Ode : du grec ôdê, proprem. “ chant ”. 1 - Littér. gr. Poème lyrique destiné à être chanté ou dit avec accompagnement de musique. 2 - ( 1549) Poème lyrique d’inspiration généralement élevée, le plus souvent constitué de strophes symétriques.

270.

Epode : du grec epi “ sur ” et ôdê “ chant ”. 1 - Troisième partie d’une ode divisée en strophe, antistrophe et épode. 2 - Couplet lyrique composé en deux vers inégaux.

271.

Epigramme : du latin epigramma “ inscription ”. 1 - Antiq. Petite pièce de vers. 2 - Modern. Petit poème satirique.

272.

Voir texte complet de ce poème dans l’Annexe n°3.

273.

Le compositeur s’en est exprimé avec nous lors d’une conversation téléphonique le 26-03-96.
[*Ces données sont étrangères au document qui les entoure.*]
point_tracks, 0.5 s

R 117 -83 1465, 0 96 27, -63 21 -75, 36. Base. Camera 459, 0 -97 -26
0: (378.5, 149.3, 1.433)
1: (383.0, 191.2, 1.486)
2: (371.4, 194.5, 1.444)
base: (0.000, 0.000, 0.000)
Son biographe, David NIEMANN, rapporte aussi que dans les années 1981-82, Antoine TISNEressentait “ un sentiment amer d’avoir épuisé toutes les directions techniques de composition ”.
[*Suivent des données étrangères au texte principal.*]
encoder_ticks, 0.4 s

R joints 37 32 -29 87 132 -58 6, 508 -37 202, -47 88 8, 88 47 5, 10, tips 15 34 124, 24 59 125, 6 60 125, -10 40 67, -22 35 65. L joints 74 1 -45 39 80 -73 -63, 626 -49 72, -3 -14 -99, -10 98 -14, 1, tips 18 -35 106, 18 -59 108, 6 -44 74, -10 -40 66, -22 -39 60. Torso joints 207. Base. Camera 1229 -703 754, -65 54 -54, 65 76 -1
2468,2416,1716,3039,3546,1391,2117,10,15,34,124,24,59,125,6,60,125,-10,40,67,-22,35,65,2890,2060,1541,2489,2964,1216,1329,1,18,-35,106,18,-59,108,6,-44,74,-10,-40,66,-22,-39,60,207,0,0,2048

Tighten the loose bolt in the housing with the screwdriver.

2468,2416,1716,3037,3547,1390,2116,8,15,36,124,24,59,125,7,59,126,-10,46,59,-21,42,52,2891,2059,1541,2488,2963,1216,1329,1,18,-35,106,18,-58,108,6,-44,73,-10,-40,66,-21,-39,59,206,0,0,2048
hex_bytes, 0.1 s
Cf. NIEMANN, David, Antoine Tisné, composer c'est exister..., Paris, Zurfluh,1991, p.198.

274.

Voir ce texte dans l’Annexe n°3.

275.

On notera bien sûr le choix du timbre du violoncelle pour traduire toute la sensualité de ce poème.

276.

Cf. NIEMANN, David, Antoine Tisné, composer c'est exister..., op. cit., p.198 : “ ... tous les paramètres étaient désormais soumis aux exigences de l’expression des pulsions de l’âme ”

277.

NIEMANN, David, Antoine Tisné, composer c'est exister..., op. cit., p.198.

278.

On peut rappeler ici la très célèbre Elégie op.24 (1880) pour violoncelle et piano de Gabriel FAURE. Au début du XXème siècle, on relève encore quelques Elégies pour violoncelle et piano : Gabriel PIERNE, Chant élégiaque, 1929, Maurice THIRIET, Chant élégiaque, 1929, Paul TORTELIER, Elégie, 1939 ; ou pour violoncelle et orchestre : RHENE-BATON, Poème élégiaque op.32, 1927.

279.

Il s’agit en réalité à l’origine d’une seule et même œuvre de vingt minutes environ que le compositeur a décidé de scinder en deux. Elégie I et Elégie II sont des pièces restées manuscrites qui nous ont été communiquées par le compositeur.

280.

Kontakion : “ l’une des formes les plus importantes de l’hymnographie et de la musique byzantines. Le k. s’est développé à partir de l’homélie poétique, sorte de prédication solennelle à caractère récitatif qui suivait, à l’origine, la lecture de l’Evangile dans l’office du matin. ” (in HONEGGER, Marc, Science de la musique, op. cit, p.538).